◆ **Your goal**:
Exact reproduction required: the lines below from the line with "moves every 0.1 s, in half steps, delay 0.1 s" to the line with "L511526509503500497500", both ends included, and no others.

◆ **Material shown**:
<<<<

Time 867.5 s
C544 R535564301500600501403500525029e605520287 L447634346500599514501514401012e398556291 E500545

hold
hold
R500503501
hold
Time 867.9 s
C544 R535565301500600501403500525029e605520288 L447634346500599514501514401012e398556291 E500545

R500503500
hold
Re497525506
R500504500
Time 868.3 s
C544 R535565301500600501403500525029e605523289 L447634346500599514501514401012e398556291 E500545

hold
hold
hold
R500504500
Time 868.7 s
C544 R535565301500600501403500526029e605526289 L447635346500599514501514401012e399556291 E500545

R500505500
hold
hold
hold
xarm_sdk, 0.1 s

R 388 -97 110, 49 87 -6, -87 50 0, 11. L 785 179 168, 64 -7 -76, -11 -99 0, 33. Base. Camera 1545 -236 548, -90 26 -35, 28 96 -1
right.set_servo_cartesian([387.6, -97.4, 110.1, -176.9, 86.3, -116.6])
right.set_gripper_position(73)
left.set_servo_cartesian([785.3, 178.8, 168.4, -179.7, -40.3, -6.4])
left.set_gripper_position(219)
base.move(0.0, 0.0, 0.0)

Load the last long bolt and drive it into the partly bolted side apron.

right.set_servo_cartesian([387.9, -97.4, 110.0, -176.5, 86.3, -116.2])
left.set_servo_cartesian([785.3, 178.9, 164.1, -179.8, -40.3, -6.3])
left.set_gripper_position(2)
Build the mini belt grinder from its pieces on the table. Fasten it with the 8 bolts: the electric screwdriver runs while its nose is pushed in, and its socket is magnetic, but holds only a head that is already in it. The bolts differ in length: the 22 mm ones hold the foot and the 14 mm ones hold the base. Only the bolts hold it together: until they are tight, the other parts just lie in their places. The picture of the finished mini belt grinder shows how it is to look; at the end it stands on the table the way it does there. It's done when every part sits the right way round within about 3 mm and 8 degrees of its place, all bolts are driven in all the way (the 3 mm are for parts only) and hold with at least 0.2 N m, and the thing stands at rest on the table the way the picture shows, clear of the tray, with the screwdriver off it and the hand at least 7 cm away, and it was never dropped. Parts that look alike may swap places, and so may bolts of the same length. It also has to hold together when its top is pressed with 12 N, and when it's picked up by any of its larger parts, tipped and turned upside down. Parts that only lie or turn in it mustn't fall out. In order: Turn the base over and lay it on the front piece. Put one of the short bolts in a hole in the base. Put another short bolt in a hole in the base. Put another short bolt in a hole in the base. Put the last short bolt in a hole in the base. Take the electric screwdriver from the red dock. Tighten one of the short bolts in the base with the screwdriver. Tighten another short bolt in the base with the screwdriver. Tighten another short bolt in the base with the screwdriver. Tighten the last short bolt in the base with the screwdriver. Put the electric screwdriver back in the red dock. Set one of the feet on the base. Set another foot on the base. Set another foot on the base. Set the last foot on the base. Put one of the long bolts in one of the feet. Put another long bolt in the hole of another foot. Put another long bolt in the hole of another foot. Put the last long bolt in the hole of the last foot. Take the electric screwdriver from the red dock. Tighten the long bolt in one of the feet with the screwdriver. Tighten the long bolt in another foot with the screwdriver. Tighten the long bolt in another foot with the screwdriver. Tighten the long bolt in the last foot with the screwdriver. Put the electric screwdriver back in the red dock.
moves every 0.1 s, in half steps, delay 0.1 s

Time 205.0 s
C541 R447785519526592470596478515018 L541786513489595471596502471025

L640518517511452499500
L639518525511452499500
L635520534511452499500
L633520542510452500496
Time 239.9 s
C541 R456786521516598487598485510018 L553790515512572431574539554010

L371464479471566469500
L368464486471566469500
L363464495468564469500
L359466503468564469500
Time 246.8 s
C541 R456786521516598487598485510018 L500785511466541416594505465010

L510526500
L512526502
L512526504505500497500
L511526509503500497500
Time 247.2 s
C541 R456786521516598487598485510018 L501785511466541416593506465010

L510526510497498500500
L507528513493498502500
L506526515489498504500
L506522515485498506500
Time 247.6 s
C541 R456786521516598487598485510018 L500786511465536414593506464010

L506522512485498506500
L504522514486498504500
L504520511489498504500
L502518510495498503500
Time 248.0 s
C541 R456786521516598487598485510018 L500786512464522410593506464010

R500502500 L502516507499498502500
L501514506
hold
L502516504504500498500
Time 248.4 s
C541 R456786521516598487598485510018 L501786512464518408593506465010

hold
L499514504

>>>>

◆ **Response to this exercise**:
moves every 0.1 s, in half steps, delay 0.1 s

Time 205.0 s
C541 R447785519526592470596478515018 L541786513489595471596502471025

L640518517511452499500
L639518525511452499500
L635520534511452499500
L633520542510452500496
Time 239.9 s
C541 R456786521516598487598485510018 L553790515512572431574539554010

L371464479471566469500
L368464486471566469500
L363464495468564469500
L359466503468564469500
Time 246.8 s
C541 R456786521516598487598485510018 L500785511466541416594505465010

L510526500
L512526502
L512526504505500497500
L511526509503500497500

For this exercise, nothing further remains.